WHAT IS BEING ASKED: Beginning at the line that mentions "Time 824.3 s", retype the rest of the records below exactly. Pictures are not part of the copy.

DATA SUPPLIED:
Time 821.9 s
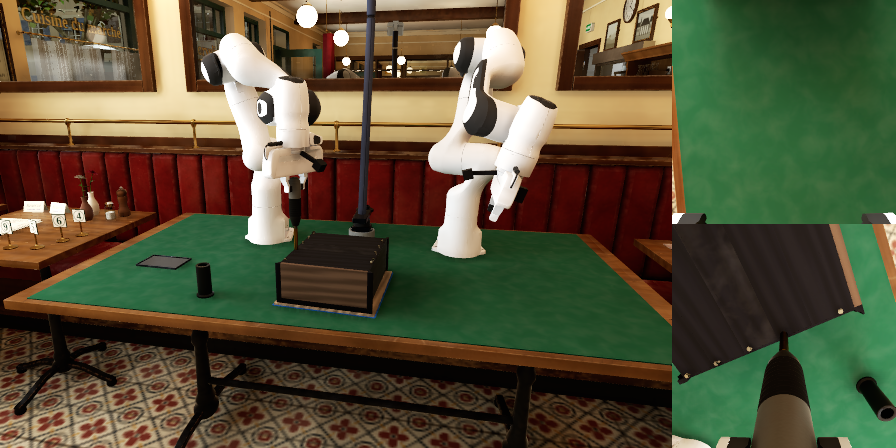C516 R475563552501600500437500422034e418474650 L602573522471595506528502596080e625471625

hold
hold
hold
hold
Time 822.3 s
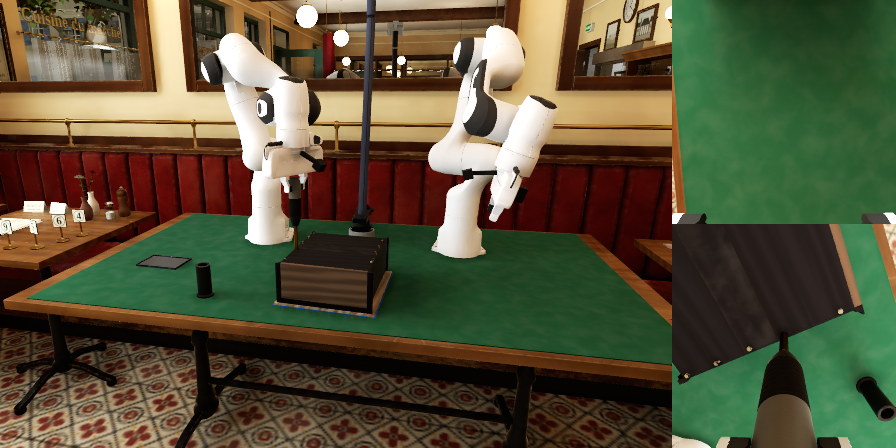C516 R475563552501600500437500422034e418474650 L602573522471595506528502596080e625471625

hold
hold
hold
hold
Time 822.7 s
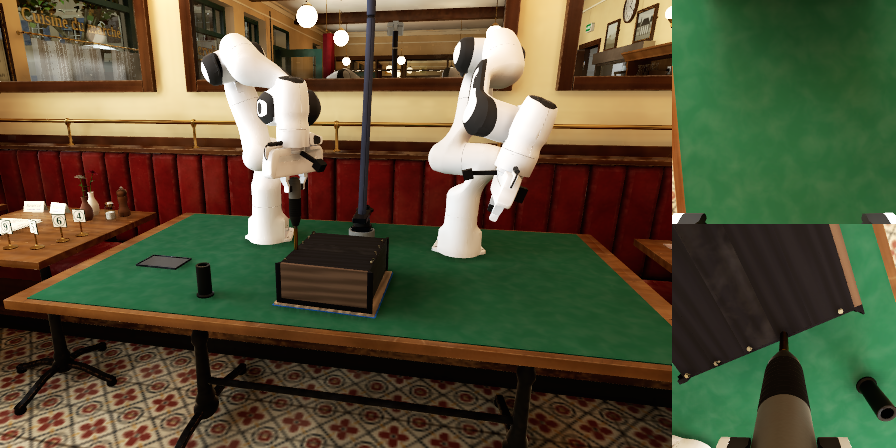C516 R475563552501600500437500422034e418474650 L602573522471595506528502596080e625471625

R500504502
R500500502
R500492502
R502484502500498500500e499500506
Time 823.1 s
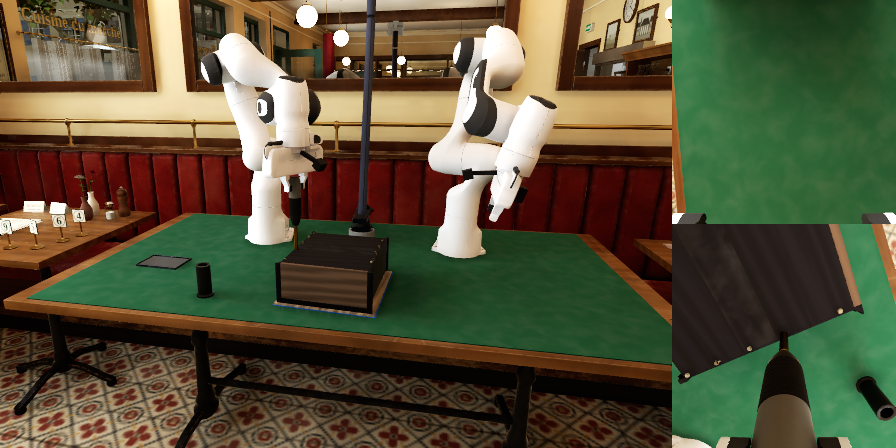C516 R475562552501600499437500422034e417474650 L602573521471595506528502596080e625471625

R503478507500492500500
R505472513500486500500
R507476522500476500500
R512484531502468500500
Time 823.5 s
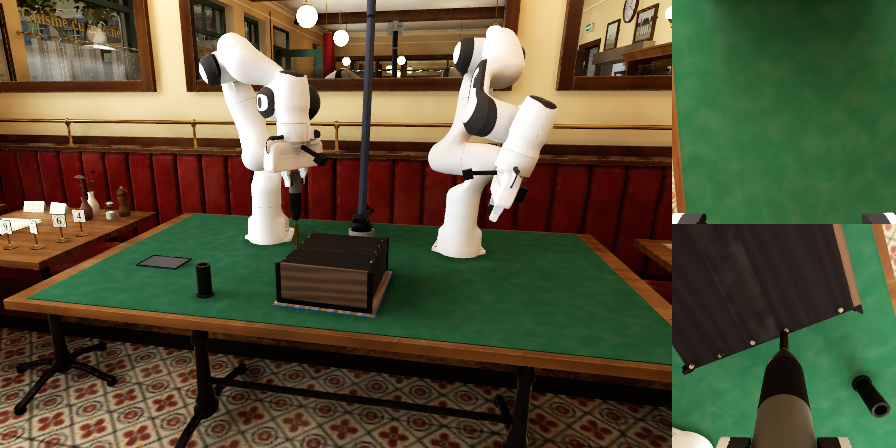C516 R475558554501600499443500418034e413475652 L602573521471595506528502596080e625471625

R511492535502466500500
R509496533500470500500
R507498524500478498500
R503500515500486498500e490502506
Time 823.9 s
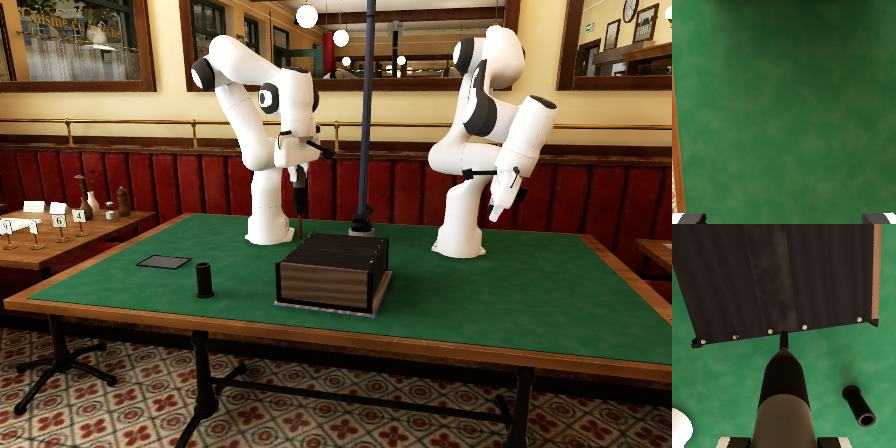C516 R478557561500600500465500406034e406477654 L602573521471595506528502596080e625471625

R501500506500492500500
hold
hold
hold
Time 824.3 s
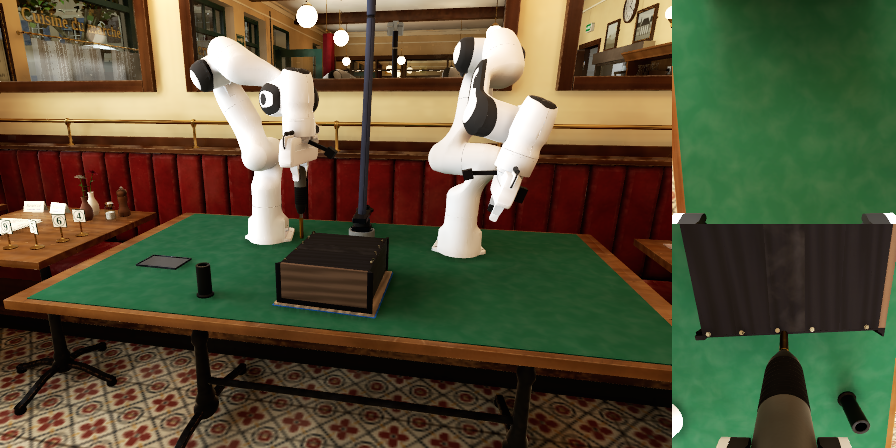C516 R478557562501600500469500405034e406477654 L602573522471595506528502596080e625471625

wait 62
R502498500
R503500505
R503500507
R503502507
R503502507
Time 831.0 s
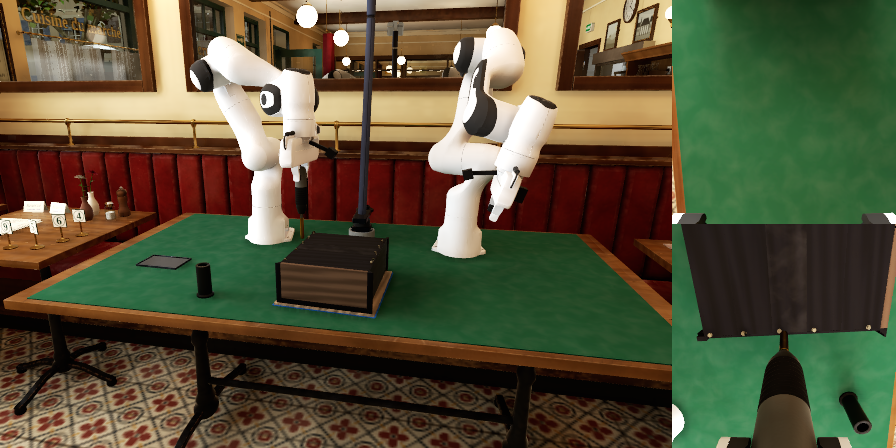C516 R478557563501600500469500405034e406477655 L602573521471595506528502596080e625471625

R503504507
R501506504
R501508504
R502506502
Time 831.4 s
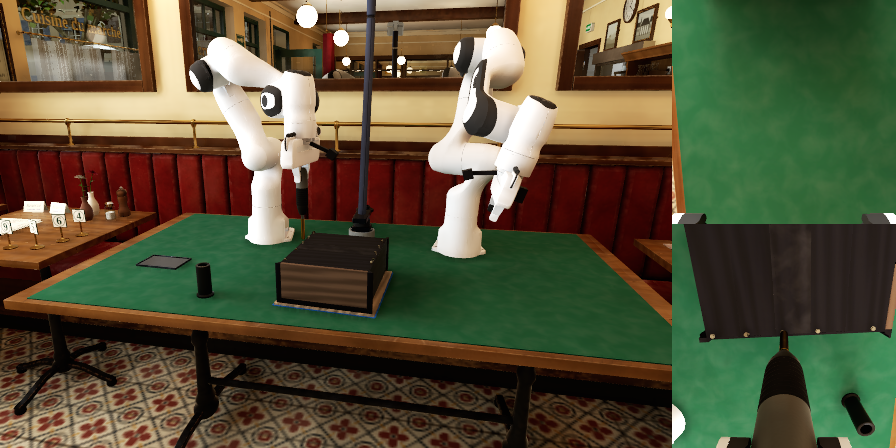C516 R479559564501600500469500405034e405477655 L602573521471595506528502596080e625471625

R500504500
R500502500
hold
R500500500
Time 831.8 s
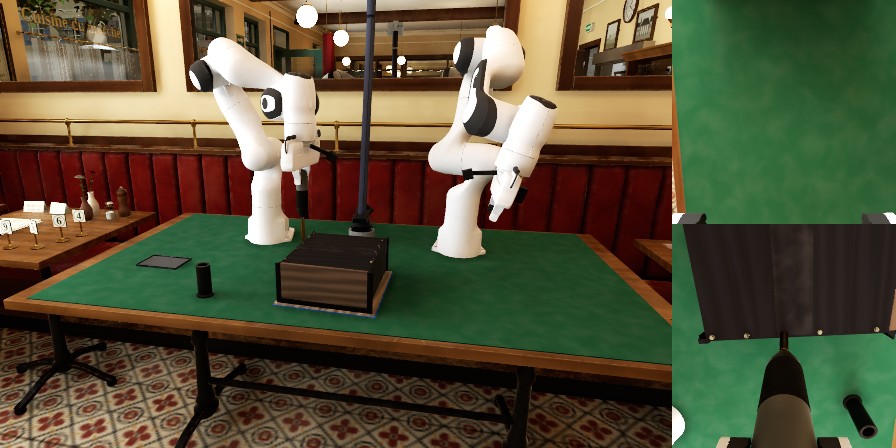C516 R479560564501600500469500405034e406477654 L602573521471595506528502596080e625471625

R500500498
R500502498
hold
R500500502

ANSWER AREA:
Time 824.3 s
C516 R478557562501600500469500405034e406477654 L602573522471595506528502596080e625471625

wait 62
R502498500
R503500505
R503500507
R503502507
R503502507
Time 831.0 s
C516 R478557563501600500469500405034e406477655 L602573521471595506528502596080e625471625

R503504507
R501506504
R501508504
R502506502
Time 831.4 s
C516 R479559564501600500469500405034e405477655 L602573521471595506528502596080e625471625

R500504500
R500502500
hold
R500500500
Time 831.8 s
C516 R479560564501600500469500405034e406477654 L602573521471595506528502596080e625471625

R500500498
R500502498
hold
R500500502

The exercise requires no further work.